New Delhi: Despite a seven-month drop in global oil prices, India’s state-owned fuel merchants have been able to recover their losses after maintaining rates for a record-breaking five months despite rising costs.
As demand wanes due to recession worries, the price of international benchmark Brent crude last week dropped below USD 90 a barrel for the first time since early February. After recovering, it is now selling at USD 92.84 per barrel, the lowest price in the previous six months.
Despite positive developments like Russia’s decision to keep the North Stream pipeline offline and production cuts by the producers cartel OPEC and its partners (OPEC+), prices plummeted.
However, this has not resulted in any changes to India’s retail pricing for gasoline and diesel, which have been frozen for a record-breaking 158 days.
Oil Minister Hardeep Singh Puri attempted to link the lack of a revision to losses state-owned fuel retailers incurred by maintaining rates when international oil prices climbed to multi-year highs in his Friday response to questioning from reporters regarding the lack of a revision.
“When (international oil) prices were high, our (petrol and diesel) prices were already low,” he had said. “Have we recouped all our losses?” he went on to ask.
He did not, however, go into detail about the losses experienced by maintaining rates unchanged since April 6.
On September 8, the average price of the crude oil that India buys was USD 88 per barrel. Its monthly average had been USD 102.97 in April before increasing to USD 109.51 in May and USD 116.01 in June. In July, when the Indian basket averaged USD 105.49 per barrel, prices began to decline. It was USD 97.40 on average in August and USD 92.87 so far in September.
Indian Oil Corporation (IOC), Bharat Petroleum Corporation Ltd (BPCL), and Hindustan Petroleum Corporation Ltd (HPCL), three state-owned fuel retailers, have been ineligible to exercise their right to raise the retail selling price of gasoline and diesel in accordance with international prices for more than five months.
As the price of oil rose internationally, they were at one time losing Rs 20–25 on each litre of diesel and Rs 14–18 on each litre of gasoline. The decline in oil prices has reduced these losses.
“There are no under-recovery (losses) on petrol now. For diesel, it will take some time to reach that level,” an official said.

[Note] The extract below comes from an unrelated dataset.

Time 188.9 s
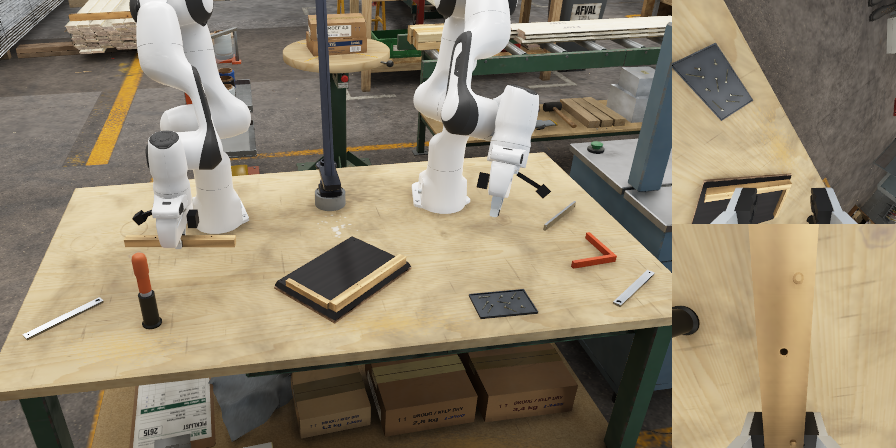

However, since oil companies will be permitted to recover losses they have accrued through selling fuel below cost during the previous five months, it is unlikely that this will result in an immediate decrease in rates, according to another official.
Puri had said on Friday that in order to provide some respite, the price of crude oil must remain at USD 88 per barrel or drop below it.

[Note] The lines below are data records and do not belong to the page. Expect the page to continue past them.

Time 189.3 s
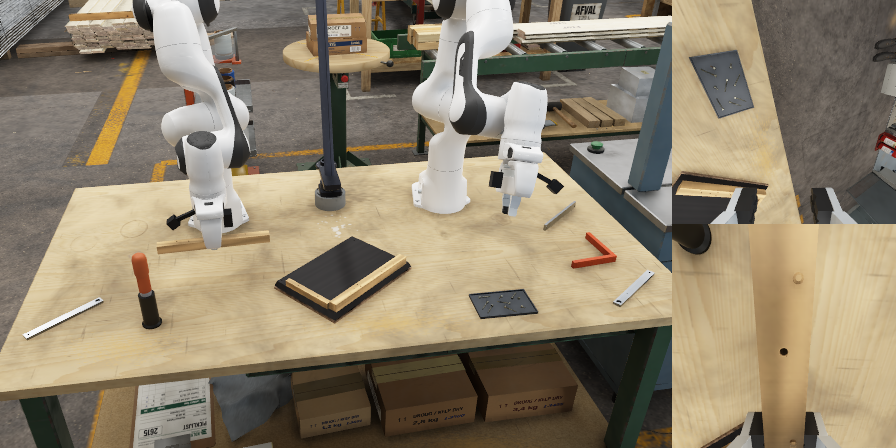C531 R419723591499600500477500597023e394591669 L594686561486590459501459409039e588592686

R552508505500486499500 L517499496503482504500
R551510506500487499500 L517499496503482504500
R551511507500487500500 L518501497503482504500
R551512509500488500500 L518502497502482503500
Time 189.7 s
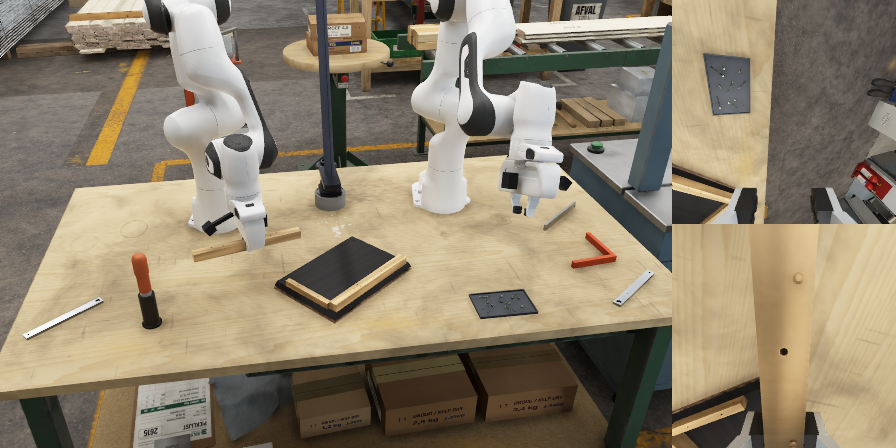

Since imports account for 85% of India’s oil requirements, developments on the international markets have a direct impact on retail pump prices.
IOC, BPCL, and HPCL are tasked with daily cost-based revisions to the retail price of gasoline and diesel. However, they did so starting on November 4, 2021, shortly before elections in states like Uttar Pradesh, for a record 137 days.
When the previous freeze expired on March 22 of this year, prices increased by Rs. 10 per litre in just over a fortnight before a fresh freeze started on April 7.
Petrol currently costs Rs 96.72 a litre and diesel Rs 89.62 in the national capital. This is down from Rs 105.41 a litre price on April 6 for petrol and Rs 96.67 a litre for diesel as the government cut excise duty to cool rates.
The Rs 10 per litre price hike that took place between March 22 and April 6 wasn’t enough to cover the cost, and the new freeze meant that more losses would accrue, according to officials.
At assist the government in controlling inflation, which had already soared to a multi-year high, oil companies did not revise prices. If the cost of gasoline and diesel had been raised, it would have increased even more.
Due to the freeze, the three retailers reported a combined net loss for the June quarter of Rs 18,480 crore.
Diesel was deregulated in November 2014, and gasoline in June 2010. Since that time, the government has stopped providing oil companies with any subsidies to make up for any losses they may have suffered from selling petroleum below cost.
So when input costs decrease, the oil firms make up for their losses, the first official said.
The invasion of Ukraine by Russia on February 24 shocked the world’s energy markets. As sanctions were placed on Russia’s major exports by the international community, initial price spikes developed into persistent price increases. Before the invasion, Brent was trading at USD 90.21 per barrel. On March 6, it reached a 14-year high of USD 140.